Dreams of Epicureans & Stoics

It’s Gottlieb’s Epicureans & Stoics today in CoPhi, a bit more refined than Warburton’s. What would they say about Sunday night’s Oscar kerfuffle? The Epicureans would probably just say not to waste money on Hollywood, the Stoics that there’s no point in grumbling about either Academy (Plato’s or the motion picture industry). Both would advise therapy for anyone who takes it all too seriously. “The key to wisdom is knowing what not to care about.”

It’s also another day for reports, led off by Kurt Vonnegut’s Man Without a Country.

“And on the subject of burning books: I want to congratulate librarians, not famous for their physical strength or their powerful political connections or their great wealth, who, all over this country, have staunchly resisted anti-democratic bullies who have tried to remove certain books from their shelves, and have refused to reveal to thought police the names of persons who have checked out those titles.
So the America I loved still exists, if not in the White House or the Supreme Court or the Senate or the House of Representatives or the media. The America I love still exists at the front desks of our public libraries.”

And it’s exam day too. We should care about that, but not too much. As James said, the way to prepare for an exam. [How to study]

If you want really to do your best in an examination, fling away the book the day before, say to yourself, “I won’t waste another minute on this miserable thing, and I don’t care an iota whether I succeed or not.” Say this sincerely, and feel it; and go out and play, or go to bed and sleep, and I am sure the results next day will encourage you to use the method permanently. William James, “Gospel of Relaxation

Epicureanism was the ancestral precursor of utilitarianism and its “greatest happiness for the greatest number” approach to life. The big difference, though, is that you can’t really maximize happiness in the style of Jeremy Bentham and J.S. Mill while also shunning “any direct involvement in public life.” Can you?

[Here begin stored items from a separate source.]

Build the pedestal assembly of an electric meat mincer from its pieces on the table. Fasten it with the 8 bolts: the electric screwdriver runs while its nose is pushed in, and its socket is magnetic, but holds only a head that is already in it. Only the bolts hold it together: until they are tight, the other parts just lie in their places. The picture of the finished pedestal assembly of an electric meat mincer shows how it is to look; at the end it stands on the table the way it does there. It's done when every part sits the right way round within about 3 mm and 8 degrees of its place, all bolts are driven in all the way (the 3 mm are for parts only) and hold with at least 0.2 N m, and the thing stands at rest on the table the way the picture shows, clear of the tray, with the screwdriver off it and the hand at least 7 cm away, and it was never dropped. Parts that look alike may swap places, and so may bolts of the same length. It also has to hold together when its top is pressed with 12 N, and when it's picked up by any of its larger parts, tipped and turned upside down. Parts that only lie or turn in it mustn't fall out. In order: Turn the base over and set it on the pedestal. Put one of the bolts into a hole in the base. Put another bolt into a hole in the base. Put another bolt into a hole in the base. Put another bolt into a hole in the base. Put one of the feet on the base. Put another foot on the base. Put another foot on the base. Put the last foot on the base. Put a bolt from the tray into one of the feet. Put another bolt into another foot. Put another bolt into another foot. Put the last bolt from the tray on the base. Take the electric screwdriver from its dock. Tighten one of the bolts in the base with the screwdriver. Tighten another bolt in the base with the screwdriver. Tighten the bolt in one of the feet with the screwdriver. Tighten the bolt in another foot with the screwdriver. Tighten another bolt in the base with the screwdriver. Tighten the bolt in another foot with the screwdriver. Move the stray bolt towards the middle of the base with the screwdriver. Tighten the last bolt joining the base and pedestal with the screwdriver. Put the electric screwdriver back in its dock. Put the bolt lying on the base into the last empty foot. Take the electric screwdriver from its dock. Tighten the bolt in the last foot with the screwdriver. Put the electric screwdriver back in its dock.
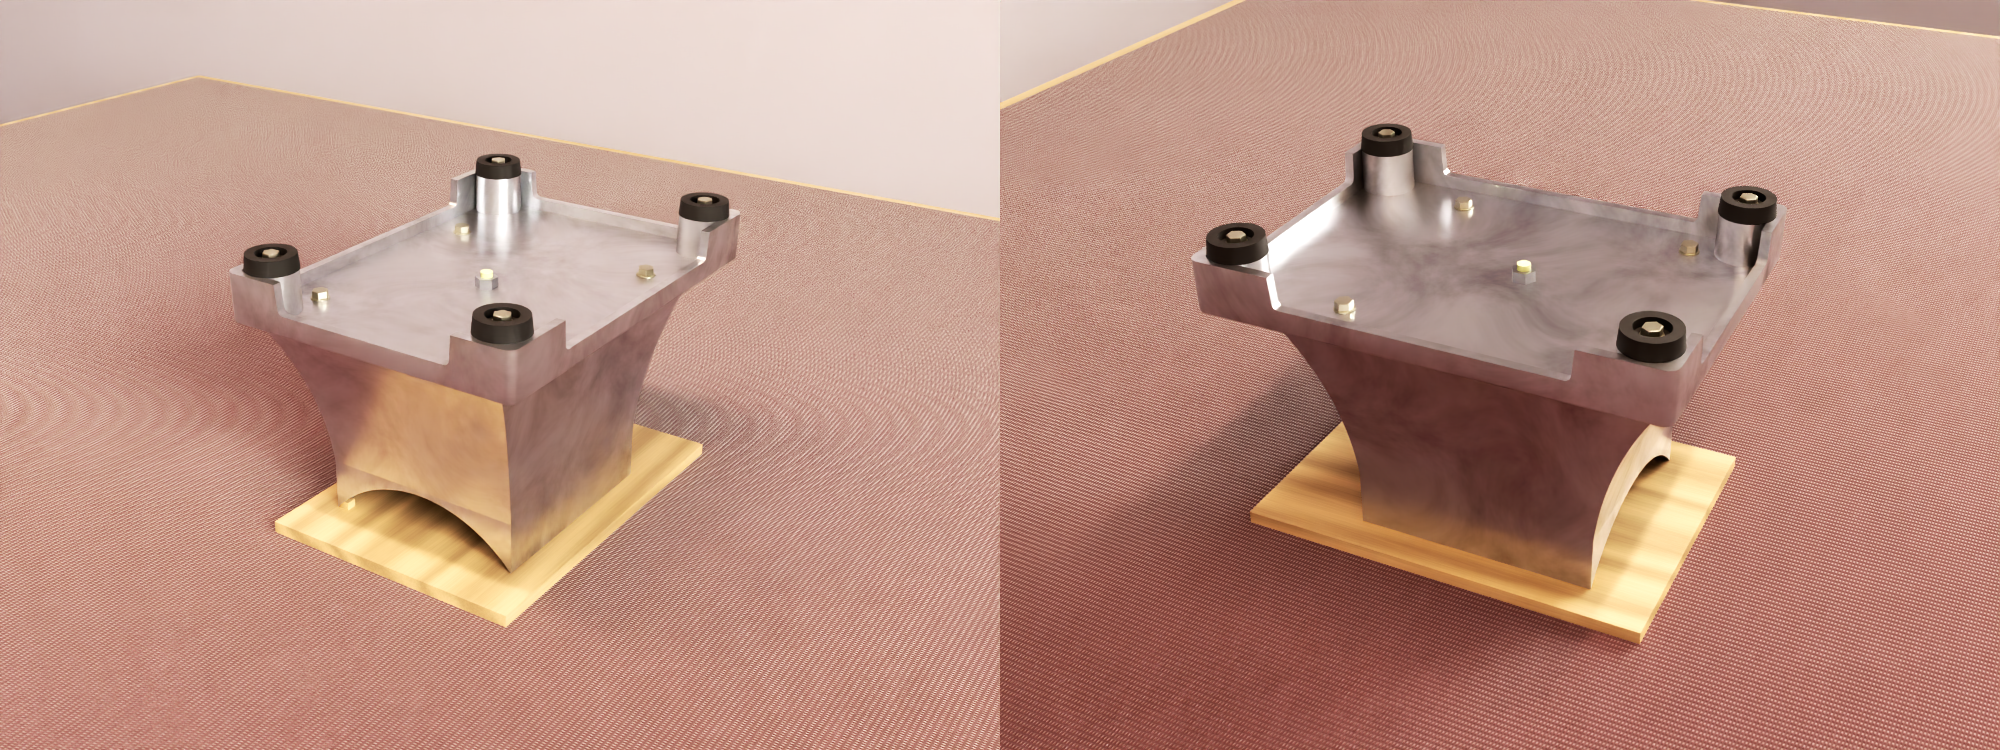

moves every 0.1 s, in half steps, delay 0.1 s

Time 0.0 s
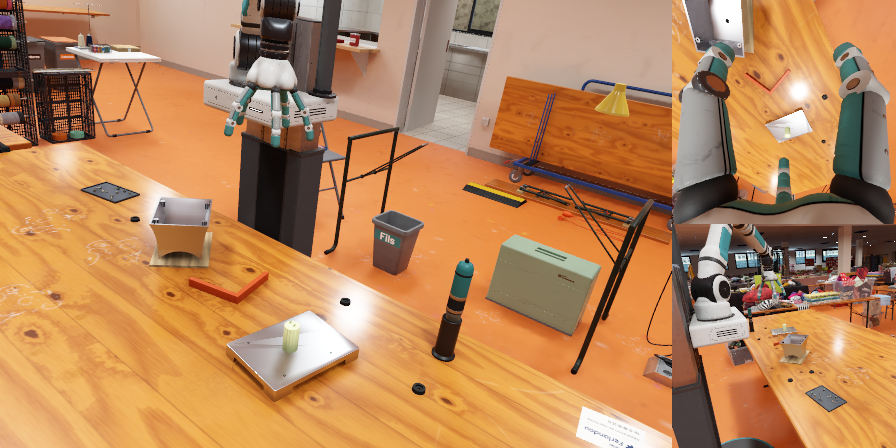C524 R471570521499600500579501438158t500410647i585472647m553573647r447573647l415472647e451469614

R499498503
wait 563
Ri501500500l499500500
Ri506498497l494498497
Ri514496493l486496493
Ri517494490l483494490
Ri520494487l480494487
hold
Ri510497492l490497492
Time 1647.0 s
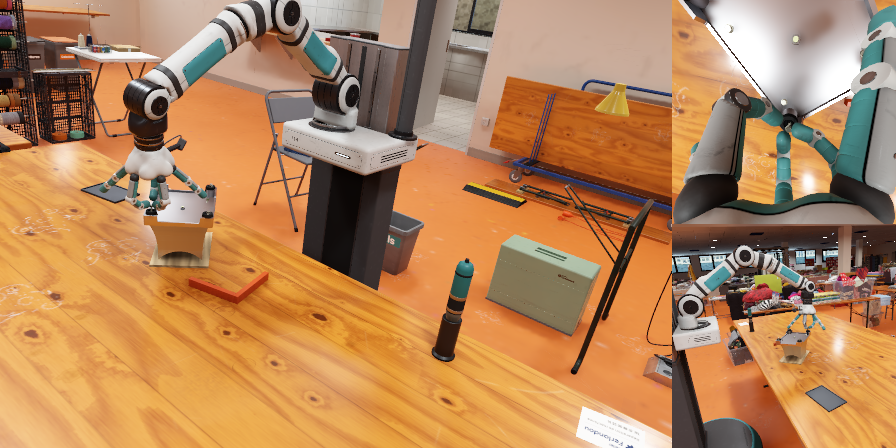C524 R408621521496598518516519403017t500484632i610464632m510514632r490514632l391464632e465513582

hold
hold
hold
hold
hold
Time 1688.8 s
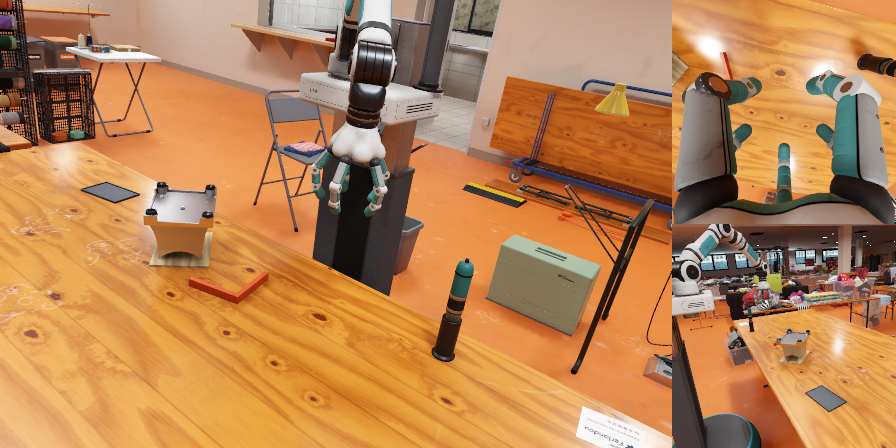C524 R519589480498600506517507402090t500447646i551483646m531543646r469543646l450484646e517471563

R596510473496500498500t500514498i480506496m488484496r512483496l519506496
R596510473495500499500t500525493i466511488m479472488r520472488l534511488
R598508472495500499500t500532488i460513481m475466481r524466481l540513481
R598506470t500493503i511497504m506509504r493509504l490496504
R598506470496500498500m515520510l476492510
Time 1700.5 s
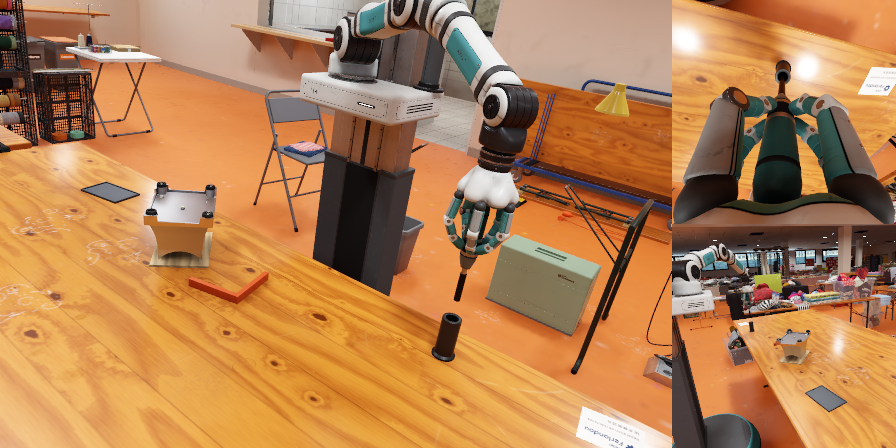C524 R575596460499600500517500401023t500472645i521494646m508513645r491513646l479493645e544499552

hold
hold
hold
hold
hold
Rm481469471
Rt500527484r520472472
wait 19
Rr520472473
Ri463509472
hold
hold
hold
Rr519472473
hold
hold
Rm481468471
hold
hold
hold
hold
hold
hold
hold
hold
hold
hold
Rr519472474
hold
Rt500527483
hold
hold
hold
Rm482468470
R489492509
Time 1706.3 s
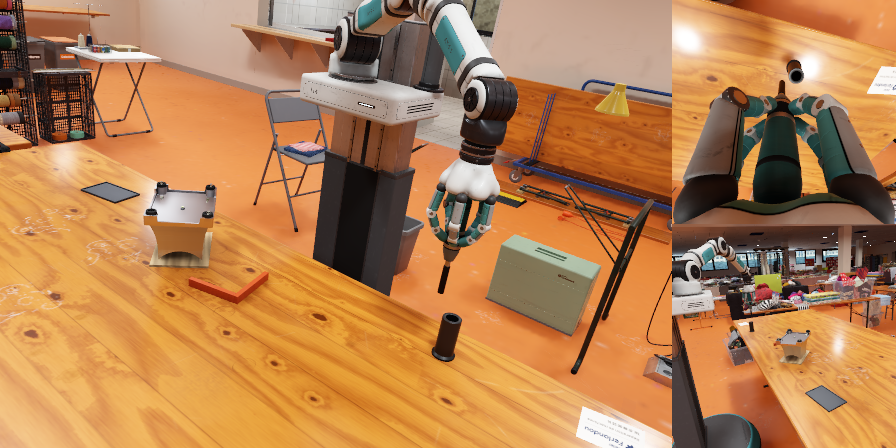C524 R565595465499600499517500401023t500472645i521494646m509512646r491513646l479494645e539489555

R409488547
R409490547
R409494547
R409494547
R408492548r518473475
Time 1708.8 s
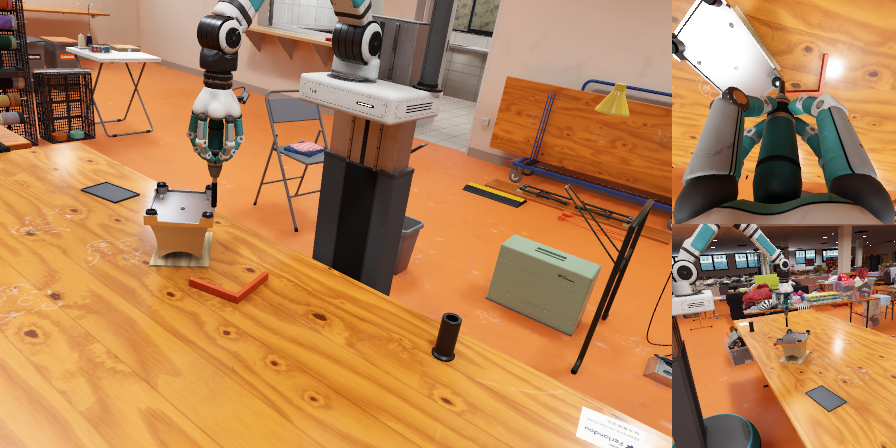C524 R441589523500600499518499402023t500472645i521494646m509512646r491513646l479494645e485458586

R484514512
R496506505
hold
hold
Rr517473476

Epicurus was apparently the first to state the intractable problem of free will and determinism. If the random knocking-about of atoms gives rise to every event, where does that leave us? On the sidelines, observing but not directing our fate? That won’t do. Will it? 

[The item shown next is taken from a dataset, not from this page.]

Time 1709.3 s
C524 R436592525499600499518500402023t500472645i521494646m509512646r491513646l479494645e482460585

A.J. Ayer said freedom’s not worth much if it’s decoupled from responsibility, and if there’s no knowing what someone’s ever going to do “we do not look upon him as a moral agent. We look upon him rather as a lunatic.” That reminds me of an incident from my vault of undergrad memories, when one of my determined peers set out to demonstrate his and our freedom by doing something unpredictable with a beer mug. He really just demonstrated the truth of Ayer’s observation.
I’m also reminded of the time Ayer faced off with the heavyweight champion of the world. Freedom and responsibility are nothing, if not a threat to one’s bodily health.
The Stoics were porch philosophers, and in the person of Epictetus were more at ease with an unswerving determinism than I. “Wish for everything to happen as it does happen, and your life will be serene.” Really? Is that a responsible form of serenity?

The Stoics thought the Epicureans were wrong about plenty, but agreed with them that we live in a material world. Everything is physical, in its own way. Okay, but we’re natural spirits in the material world. We’re not just bouncing atoms, even if the occasional swerve leaves us guessing about the next configuration. Our breath is fiery and animated, and we have consequential choices and decisions to make.

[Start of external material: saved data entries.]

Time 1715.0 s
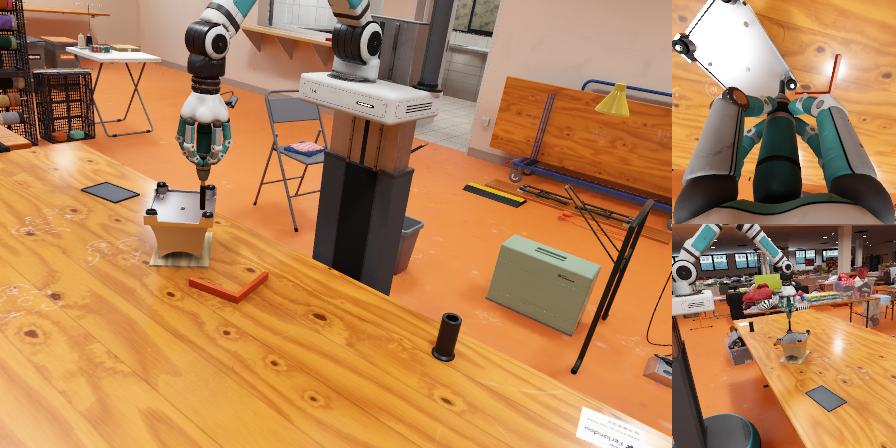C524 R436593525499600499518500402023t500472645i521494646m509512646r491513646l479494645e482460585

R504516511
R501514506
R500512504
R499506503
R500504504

But there’s a yawning inconsistency at the heart of the Stoic worldview, Gottlieb says. “If  they are right about Fate, then nothing at all is under our control.” Not even our attitudes and inner reactions to external events. Back to the drawing board. Or back to the therapist’s couch.

Can philosophers can be good therapists, or as good (in their different way) as psychologists? People like Lou Marinoff say so. Others say: dream on.